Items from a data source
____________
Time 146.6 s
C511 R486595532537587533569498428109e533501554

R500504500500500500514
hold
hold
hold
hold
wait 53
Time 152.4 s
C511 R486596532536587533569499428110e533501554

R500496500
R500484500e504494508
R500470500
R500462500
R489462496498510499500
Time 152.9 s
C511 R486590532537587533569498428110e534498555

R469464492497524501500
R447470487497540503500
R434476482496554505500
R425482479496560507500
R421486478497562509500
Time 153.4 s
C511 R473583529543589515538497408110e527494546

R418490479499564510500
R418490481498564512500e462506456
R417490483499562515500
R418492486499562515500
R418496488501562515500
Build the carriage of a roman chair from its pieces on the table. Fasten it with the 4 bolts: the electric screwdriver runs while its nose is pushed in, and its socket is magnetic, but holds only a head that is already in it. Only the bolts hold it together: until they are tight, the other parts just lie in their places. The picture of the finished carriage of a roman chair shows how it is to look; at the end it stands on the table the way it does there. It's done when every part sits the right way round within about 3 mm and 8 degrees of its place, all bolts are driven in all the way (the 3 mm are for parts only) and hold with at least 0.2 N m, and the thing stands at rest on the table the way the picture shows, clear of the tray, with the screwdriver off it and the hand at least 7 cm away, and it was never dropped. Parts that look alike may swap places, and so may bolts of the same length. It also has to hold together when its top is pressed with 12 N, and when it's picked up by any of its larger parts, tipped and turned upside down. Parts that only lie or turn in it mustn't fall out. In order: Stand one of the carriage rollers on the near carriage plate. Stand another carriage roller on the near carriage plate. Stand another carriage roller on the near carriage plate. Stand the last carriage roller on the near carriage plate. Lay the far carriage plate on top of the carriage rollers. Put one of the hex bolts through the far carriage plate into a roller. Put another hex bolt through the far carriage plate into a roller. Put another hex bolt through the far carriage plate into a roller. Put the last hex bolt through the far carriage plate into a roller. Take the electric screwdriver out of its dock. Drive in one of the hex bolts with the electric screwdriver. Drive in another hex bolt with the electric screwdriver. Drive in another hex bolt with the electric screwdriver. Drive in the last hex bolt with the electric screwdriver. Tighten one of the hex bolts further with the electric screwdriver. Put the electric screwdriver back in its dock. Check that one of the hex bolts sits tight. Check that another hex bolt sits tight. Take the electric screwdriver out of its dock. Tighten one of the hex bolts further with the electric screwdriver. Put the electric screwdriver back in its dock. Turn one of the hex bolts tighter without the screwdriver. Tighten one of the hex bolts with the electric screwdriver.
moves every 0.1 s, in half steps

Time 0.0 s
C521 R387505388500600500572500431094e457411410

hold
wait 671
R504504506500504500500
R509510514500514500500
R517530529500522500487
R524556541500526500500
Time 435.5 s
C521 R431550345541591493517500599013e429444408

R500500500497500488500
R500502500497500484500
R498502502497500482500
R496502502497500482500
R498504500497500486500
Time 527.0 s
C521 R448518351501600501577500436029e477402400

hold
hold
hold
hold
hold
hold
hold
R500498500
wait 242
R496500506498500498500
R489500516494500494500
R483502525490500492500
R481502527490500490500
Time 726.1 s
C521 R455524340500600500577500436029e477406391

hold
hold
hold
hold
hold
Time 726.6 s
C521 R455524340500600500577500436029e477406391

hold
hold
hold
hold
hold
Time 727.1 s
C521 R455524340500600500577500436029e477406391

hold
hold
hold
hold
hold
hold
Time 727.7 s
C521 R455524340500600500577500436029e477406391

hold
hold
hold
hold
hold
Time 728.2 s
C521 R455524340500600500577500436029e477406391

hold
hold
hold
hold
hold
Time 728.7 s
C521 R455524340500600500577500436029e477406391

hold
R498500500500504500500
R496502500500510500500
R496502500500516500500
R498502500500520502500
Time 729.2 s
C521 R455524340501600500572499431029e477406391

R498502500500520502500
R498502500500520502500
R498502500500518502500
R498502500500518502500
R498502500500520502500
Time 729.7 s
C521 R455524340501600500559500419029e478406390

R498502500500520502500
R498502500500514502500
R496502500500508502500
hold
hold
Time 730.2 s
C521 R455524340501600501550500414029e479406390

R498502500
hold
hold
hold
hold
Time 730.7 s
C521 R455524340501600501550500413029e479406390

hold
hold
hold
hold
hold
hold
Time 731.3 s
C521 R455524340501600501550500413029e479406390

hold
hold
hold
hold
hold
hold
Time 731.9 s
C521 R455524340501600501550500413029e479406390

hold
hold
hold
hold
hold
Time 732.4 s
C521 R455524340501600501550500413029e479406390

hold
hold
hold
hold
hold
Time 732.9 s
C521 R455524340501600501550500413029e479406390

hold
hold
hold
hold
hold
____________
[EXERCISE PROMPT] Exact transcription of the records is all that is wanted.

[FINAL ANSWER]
Time 146.6 s
C511 R486595532537587533569498428109e533501554

R500504500500500500514
hold
hold
hold
hold
wait 53
Time 152.4 s
C511 R486596532536587533569499428110e533501554

R500496500
R500484500e504494508
R500470500
R500462500
R489462496498510499500
Time 152.9 s
C511 R486590532537587533569498428110e534498555

R469464492497524501500
R447470487497540503500
R434476482496554505500
R425482479496560507500
R421486478497562509500
Time 153.4 s
C511 R473583529543589515538497408110e527494546

R418490479499564510500
R418490481498564512500e462506456
R417490483499562515500
R418492486499562515500
R418496488501562515500
Build the carriage of a roman chair from its pieces on the table. Fasten it with the 4 bolts: the electric screwdriver runs while its nose is pushed in, and its socket is magnetic, but holds only a head that is already in it. Only the bolts hold it together: until they are tight, the other parts just lie in their places. The picture of the finished carriage of a roman chair shows how it is to look; at the end it stands on the table the way it does there. It's done when every part sits the right way round within about 3 mm and 8 degrees of its place, all bolts are driven in all the way (the 3 mm are for parts only) and hold with at least 0.2 N m, and the thing stands at rest on the table the way the picture shows, clear of the tray, with the screwdriver off it and the hand at least 7 cm away, and it was never dropped. Parts that look alike may swap places, and so may bolts of the same length. It also has to hold together when its top is pressed with 12 N, and when it's picked up by any of its larger parts, tipped and turned upside down. Parts that only lie or turn in it mustn't fall out. In order: Stand one of the carriage rollers on the near carriage plate. Stand another carriage roller on the near carriage plate. Stand another carriage roller on the near carriage plate. Stand the last carriage roller on the near carriage plate. Lay the far carriage plate on top of the carriage rollers. Put one of the hex bolts through the far carriage plate into a roller. Put another hex bolt through the far carriage plate into a roller. Put another hex bolt through the far carriage plate into a roller. Put the last hex bolt through the far carriage plate into a roller. Take the electric screwdriver out of its dock. Drive in one of the hex bolts with the electric screwdriver. Drive in another hex bolt with the electric screwdriver. Drive in another hex bolt with the electric screwdriver. Drive in the last hex bolt with the electric screwdriver. Tighten one of the hex bolts further with the electric screwdriver. Put the electric screwdriver back in its dock. Check that one of the hex bolts sits tight. Check that another hex bolt sits tight. Take the electric screwdriver out of its dock. Tighten one of the hex bolts further with the electric screwdriver. Put the electric screwdriver back in its dock. Turn one of the hex bolts tighter without the screwdriver. Tighten one of the hex bolts with the electric screwdriver.
moves every 0.1 s, in half steps

Time 0.0 s
C521 R387505388500600500572500431094e457411410

hold
wait 671
R504504506500504500500
R509510514500514500500
R517530529500522500487
R524556541500526500500
Time 435.5 s
C521 R431550345541591493517500599013e429444408

R500500500497500488500
R500502500497500484500
R498502502497500482500
R496502502497500482500
R498504500497500486500
Time 527.0 s
C521 R448518351501600501577500436029e477402400

hold
hold
hold
hold
hold
hold
hold
R500498500
wait 242
R496500506498500498500
R489500516494500494500
R483502525490500492500
R481502527490500490500
Time 726.1 s
C521 R455524340500600500577500436029e477406391

hold
hold
hold
hold
hold
Time 726.6 s
C521 R455524340500600500577500436029e477406391

hold
hold
hold
hold
hold
Time 727.1 s
C521 R455524340500600500577500436029e477406391

hold
hold
hold
hold
hold
hold
Time 727.7 s
C521 R455524340500600500577500436029e477406391

hold
hold
hold
hold
hold
Time 728.2 s
C521 R455524340500600500577500436029e477406391

hold
hold
hold
hold
hold
Time 728.7 s
C521 R455524340500600500577500436029e477406391

hold
R498500500500504500500
R496502500500510500500
R496502500500516500500
R498502500500520502500
Time 729.2 s
C521 R455524340501600500572499431029e477406391

R498502500500520502500
R498502500500520502500
R498502500500518502500
R498502500500518502500
R498502500500520502500
Time 729.7 s
C521 R455524340501600500559500419029e478406390

R498502500500520502500
R498502500500514502500
R496502500500508502500
hold
hold
Time 730.2 s
C521 R455524340501600501550500414029e479406390

R498502500
hold
hold
hold
hold
Time 730.7 s
C521 R455524340501600501550500413029e479406390

hold
hold
hold
hold
hold
hold
Time 731.3 s
C521 R455524340501600501550500413029e479406390

hold
hold
hold
hold
hold
hold
Time 731.9 s
C521 R455524340501600501550500413029e479406390

hold
hold
hold
hold
hold
Time 732.4 s
C521 R455524340501600501550500413029e479406390

hold
hold
hold
hold
hold
Time 732.9 s
C521 R455524340501600501550500413029e479406390

hold
hold
hold
hold
hold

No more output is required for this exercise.